If one slice is in ACTIVE or STOP state and the other slice is in other than these two states among two slices that belong to the netmirror volume, this error occurs when restarting the node where the former slice exists.


At this time, the slice that contains the valid data does not exist in the netmirror volume. In this case, the class resource on the node, which has not been restarted, becomes OFF-FAIL, and the cluster application becomes Faulted or Inconsistent.

When the node that is not restarted meets the following conditions, the cluster application becomes Inconsistent.

When the node does not meet the above conditions, the cluster application becomes Faulted.

Resolution

  1. Start the stopped node if it is stopped.

  2. Check that the class is not closed on the node which has not been restarted.

    Execute the following command on the node which has not been restarted. If "yes" is displayed in the DOWN field, the class is closed.

    # /etc/opt/FJSVsdx/bin/sdxdcdown
  3. Restore the class if it is closed in step 2.

    If the class is not closed, this procedure is not required.

    3-1. If the disk is failed, replace the disk for restoration.

    3-2. Check that both nodes are started, and then restore the closed class on the node which has not been restarted.
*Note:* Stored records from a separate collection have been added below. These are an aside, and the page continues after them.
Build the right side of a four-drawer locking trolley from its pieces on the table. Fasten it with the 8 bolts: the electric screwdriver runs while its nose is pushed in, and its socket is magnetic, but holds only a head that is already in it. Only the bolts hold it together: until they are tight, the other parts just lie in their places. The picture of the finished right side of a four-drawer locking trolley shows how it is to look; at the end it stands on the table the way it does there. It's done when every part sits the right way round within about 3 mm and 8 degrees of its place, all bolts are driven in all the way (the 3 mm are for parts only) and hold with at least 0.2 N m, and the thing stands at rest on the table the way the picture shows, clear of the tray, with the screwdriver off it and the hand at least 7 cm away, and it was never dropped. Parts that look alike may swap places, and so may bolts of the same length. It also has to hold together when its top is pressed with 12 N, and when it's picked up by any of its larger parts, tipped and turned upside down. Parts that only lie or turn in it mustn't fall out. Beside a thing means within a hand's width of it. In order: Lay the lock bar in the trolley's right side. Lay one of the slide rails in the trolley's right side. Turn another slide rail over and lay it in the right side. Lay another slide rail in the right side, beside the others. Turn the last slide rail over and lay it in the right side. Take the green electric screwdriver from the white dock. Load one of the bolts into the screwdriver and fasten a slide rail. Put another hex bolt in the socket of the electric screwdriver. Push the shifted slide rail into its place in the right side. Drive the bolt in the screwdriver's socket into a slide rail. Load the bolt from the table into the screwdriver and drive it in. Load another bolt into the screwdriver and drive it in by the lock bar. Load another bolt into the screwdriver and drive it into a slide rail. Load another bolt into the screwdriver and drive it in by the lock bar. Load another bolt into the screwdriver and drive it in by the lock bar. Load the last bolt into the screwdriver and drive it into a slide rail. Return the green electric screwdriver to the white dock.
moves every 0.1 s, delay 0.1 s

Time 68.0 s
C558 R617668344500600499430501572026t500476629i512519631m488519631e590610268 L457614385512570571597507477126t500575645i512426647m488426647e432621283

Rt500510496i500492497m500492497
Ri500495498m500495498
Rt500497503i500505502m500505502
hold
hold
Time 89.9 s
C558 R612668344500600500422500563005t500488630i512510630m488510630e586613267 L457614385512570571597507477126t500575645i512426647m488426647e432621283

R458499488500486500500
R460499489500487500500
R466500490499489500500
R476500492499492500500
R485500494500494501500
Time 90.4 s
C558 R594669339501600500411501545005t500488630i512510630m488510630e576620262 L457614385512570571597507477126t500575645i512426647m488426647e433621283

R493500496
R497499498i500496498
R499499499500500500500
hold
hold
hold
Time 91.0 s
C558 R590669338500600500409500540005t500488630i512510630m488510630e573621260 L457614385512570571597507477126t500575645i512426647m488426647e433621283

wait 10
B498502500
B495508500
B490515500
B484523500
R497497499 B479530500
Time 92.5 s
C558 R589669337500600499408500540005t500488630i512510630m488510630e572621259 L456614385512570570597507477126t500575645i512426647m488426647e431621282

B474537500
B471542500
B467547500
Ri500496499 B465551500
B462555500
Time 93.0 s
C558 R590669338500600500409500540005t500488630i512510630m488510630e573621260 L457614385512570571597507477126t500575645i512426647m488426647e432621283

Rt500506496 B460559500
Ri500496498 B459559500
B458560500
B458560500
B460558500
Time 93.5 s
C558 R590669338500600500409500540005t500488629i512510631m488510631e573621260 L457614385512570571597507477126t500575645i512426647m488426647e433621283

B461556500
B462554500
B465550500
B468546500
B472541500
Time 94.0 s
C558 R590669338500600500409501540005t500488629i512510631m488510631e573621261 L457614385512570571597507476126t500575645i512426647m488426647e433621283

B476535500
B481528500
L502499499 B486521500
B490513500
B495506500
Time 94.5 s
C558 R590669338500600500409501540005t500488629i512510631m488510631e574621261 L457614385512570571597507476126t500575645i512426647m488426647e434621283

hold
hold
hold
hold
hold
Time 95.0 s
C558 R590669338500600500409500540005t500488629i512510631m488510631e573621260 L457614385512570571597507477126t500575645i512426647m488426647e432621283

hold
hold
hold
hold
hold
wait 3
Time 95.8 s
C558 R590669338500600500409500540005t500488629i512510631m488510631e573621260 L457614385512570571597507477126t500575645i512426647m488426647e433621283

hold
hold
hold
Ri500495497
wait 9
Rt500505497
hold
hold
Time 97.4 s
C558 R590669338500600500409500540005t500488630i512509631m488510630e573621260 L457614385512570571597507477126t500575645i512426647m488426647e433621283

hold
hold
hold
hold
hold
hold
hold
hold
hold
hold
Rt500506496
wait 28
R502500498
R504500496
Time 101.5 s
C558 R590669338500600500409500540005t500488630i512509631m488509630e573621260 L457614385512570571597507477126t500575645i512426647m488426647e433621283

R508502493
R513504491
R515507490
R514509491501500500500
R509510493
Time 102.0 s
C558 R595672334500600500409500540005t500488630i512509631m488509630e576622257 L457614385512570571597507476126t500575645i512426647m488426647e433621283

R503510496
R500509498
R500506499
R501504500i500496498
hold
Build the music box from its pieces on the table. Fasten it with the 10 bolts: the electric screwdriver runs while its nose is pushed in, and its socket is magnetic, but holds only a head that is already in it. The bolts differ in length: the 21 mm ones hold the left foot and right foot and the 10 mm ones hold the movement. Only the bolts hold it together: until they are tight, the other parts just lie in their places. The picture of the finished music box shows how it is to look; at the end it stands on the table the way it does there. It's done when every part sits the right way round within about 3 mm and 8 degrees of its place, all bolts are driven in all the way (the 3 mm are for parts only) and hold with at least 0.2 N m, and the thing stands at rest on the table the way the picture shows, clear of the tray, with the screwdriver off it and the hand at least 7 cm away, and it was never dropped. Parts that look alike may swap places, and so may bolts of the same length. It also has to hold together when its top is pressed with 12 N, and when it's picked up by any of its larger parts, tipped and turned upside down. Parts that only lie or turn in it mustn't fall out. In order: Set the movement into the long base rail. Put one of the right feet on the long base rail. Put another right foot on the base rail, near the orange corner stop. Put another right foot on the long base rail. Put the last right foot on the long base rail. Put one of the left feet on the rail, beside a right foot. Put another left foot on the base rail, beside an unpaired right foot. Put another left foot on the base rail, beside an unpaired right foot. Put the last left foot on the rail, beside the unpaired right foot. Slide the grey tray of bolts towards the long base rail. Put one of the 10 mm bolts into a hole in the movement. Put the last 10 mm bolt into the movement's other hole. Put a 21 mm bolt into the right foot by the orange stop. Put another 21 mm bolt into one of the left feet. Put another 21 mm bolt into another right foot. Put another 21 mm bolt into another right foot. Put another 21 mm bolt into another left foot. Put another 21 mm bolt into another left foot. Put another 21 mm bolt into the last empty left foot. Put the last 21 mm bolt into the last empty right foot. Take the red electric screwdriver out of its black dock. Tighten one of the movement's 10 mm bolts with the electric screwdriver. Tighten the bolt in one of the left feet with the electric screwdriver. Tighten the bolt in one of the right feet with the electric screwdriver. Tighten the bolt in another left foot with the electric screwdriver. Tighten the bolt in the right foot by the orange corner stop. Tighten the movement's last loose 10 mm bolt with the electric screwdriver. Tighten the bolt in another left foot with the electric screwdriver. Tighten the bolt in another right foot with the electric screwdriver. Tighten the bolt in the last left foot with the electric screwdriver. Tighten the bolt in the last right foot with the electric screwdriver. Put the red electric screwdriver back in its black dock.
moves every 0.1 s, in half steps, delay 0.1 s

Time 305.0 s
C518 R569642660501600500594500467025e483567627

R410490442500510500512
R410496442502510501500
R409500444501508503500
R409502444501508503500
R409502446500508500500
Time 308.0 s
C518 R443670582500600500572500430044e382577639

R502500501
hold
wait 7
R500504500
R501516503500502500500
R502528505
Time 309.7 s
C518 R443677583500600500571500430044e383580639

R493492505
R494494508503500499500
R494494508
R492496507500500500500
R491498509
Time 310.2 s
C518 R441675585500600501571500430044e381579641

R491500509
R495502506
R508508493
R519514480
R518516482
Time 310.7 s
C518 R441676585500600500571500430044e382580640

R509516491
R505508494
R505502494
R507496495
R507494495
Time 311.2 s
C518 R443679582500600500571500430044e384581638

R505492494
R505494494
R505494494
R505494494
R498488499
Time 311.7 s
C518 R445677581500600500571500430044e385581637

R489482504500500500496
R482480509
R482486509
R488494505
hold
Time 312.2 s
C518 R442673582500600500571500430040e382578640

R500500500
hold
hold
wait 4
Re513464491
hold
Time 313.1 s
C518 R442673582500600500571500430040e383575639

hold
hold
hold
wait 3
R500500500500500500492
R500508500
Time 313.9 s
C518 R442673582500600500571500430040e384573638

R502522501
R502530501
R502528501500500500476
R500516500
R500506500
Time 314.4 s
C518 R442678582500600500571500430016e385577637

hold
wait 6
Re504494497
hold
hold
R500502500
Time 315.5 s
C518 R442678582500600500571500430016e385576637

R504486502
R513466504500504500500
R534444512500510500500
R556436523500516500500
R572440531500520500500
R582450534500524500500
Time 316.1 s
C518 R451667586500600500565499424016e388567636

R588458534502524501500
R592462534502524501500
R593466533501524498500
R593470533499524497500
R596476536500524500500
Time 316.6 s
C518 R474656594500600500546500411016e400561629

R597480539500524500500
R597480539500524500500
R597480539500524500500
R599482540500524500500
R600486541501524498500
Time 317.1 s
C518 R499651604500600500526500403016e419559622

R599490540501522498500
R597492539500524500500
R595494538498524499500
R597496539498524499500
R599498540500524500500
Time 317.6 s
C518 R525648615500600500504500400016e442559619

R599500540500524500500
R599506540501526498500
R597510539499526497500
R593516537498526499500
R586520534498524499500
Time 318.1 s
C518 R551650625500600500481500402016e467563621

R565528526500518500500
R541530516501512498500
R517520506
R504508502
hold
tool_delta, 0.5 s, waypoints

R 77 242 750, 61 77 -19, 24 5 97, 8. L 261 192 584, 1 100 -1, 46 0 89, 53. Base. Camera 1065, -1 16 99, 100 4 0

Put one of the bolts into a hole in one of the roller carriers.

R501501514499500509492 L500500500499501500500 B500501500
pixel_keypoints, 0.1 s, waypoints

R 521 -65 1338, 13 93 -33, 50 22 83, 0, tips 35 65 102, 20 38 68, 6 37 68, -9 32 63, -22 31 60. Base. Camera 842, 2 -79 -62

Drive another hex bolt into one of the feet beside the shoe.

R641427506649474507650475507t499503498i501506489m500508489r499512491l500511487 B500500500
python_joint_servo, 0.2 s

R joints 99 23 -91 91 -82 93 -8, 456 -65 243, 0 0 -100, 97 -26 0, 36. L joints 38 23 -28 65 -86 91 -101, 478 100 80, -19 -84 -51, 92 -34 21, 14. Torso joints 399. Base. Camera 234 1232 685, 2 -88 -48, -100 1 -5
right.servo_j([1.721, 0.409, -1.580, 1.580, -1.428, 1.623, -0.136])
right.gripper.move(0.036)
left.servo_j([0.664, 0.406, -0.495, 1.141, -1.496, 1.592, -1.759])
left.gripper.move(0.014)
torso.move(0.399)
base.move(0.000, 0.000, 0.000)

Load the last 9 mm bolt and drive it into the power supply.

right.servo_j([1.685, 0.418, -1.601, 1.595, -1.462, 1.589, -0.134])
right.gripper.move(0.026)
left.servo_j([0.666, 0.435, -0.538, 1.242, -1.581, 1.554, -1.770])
    Execute the following command.

    # sdxfix -C -c class_name

    3-3. Cancel the "Lock volume" of the netmirror volume.
    Execute the following command on both nodes to check the "Lock volume" attribute.

    # sdxinfo -V -c class_name -e long

    The "Lock volume" attribute is displayed in the LOCK field.

    If the "Lock volume" attribute is "on", execute the following command on the node to cancel the "Lock volume."

    # sdxattr -V -c class_name -v volume_name -a lock=off

    3-4. Perform the synchronization copying if INVALID slice exists in the netmirror volume.

    Execute the following command on any one node.

    # sdxcopy -B -c class_name -v volume_name

    Note

    When the time differs depending on each node in the cluster system, the synchronization copying may not be performed.
    To recover this error, adjust the time on each node to be consistent with each other and then restart both nodes.

  4. If the cluster application is in Faulted or Inconsistent state, clear the Faulted or Inconsistent state.

    For how to clear the Faulted or Inconsistent state, see "PRIMECLUSTER Installation and Administration Guide."

  5. Check the class resource state. If it is OFF-FAIL, restore it.

    • If the started cluster application does not exist

      Restart the cluster application on the node which has not been restarted.

      If you want to start the cluster application on the restarted node, restart the node which has not been restarted.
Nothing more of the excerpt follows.